Representational Similarity Analysis (RSA)

• Representational Similarity Analysis (RSA) is a statistical method that transforms high-dimensional neural or model activity into representational dissimilarity matrices (RDMs) for cross-system comparison.
• It leverages varied metrics such as Euclidean distance and Pearson’s correlation along with techniques like GLM, gradient descent, and deep learning to robustly compare complex data.
• RSA is widely applied in neuroscience, AI, and behavioral research to enhance model interpretability, align human and machine representations, and support innovative cross-modal analyses.

Representational Similarity Analysis (RSA) is a statistical and computational framework for quantifying and comparing the internal representational geometries of neural, behavioral, and artificial systems. By abstracting complex, high-dimensional activity patterns into similarity structures—commonly represented as representational dissimilarity matrices (RDMs)—RSA enables rigorous comparisons across measurement modalities, subjects, species, computational models, and stimuli. It is heavily utilized in cognitive neuroscience, systems neuroscience, and increasingly in artificial intelligence and computational linguistics for model comparison, interpretability, and alignment assessment.

1. Theoretical Principles and Core Definitions

At its foundation, RSA operates by transforming multivariate response patterns (e.g., fMRI voxel time series, neural network activations, behavioral similarity judgments) into a pairwise (dis)similarity matrix. For a set of N stimuli or experimental conditions, responses are collected as vectors $r_i$ for each stimulus $i$. The RDM is then constructed via a dissimilarity function $d$:

$RDM_{ij} = d(r_i, r_j)$

The choice of metric (e.g., Euclidean distance, correlation distance, Mahalanobis distance) is dictated by data type and scientific question. Unlike raw activity patterns, the RDM is invariant to orthogonal transformations and provides an abstract “geometry” of representational space.

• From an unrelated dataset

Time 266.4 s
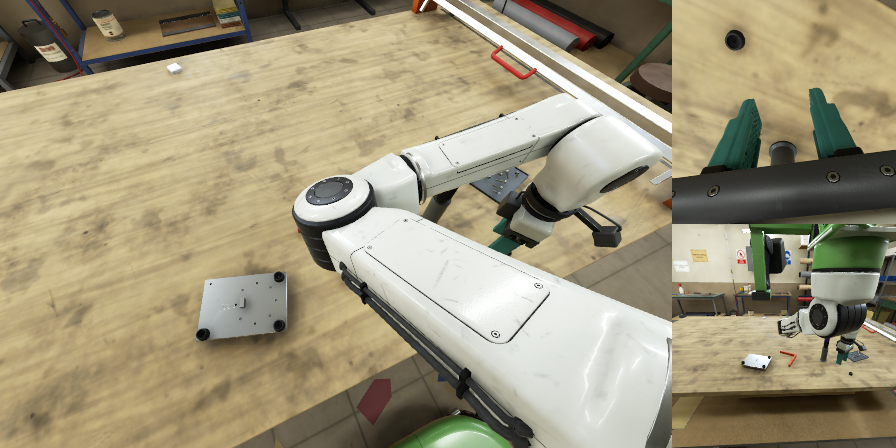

When applied across systems (e.g., brain regions, neural network layers, behavioral modalities), RSA summarizes by correlating the upper-triangular entries of the respective RDMs:

$$\text{RSA score} = \mathrm{corr}(\text{vec}(RDM_A), \text{vec}(RDM_B))$$

This correlation (often Spearman’s $\rho$ or Pearson’s $r$) reflects the alignment of relational geometry, enabling direct comparison even when representational bases differ completely (Chrupała et al., 2019, Abnar et al., 2019, Bersch et al., 2022).

2. Methodological Implementations and Extensions

Classical workflow. Standard RSA leverages a general linear model (GLM) for neural data, estimating response coefficients $B$ from the relation

$Y = X \cdot B + \epsilon$

where $Y$ is the time series data, $X$ is the design matrix, and $B$ contains neural signatures per condition or category (Sheng et al., 2018). Dissimilarities are then computed between coefficient vectors $B$ for all stimulus pairs.

Regularized and scalable algorithms. Classical approaches depend on inversion of large covariance matrices, which is problematic for high-dimensional data. This computational bottleneck is addressed by Gradient-based RSA (GRSA) (Sheng et al., 2018), which:

• Reformulates the estimation as an optimization problem with L1 (LASSO) regularization:

$J(B) = \|Y - X B\|^2_F + \alpha \|B\|_1$

• Solves via mini-batch stochastic gradient descent (SGD), sidestepping matrix inversion and enabling scalability to full-brain and multi-subject settings.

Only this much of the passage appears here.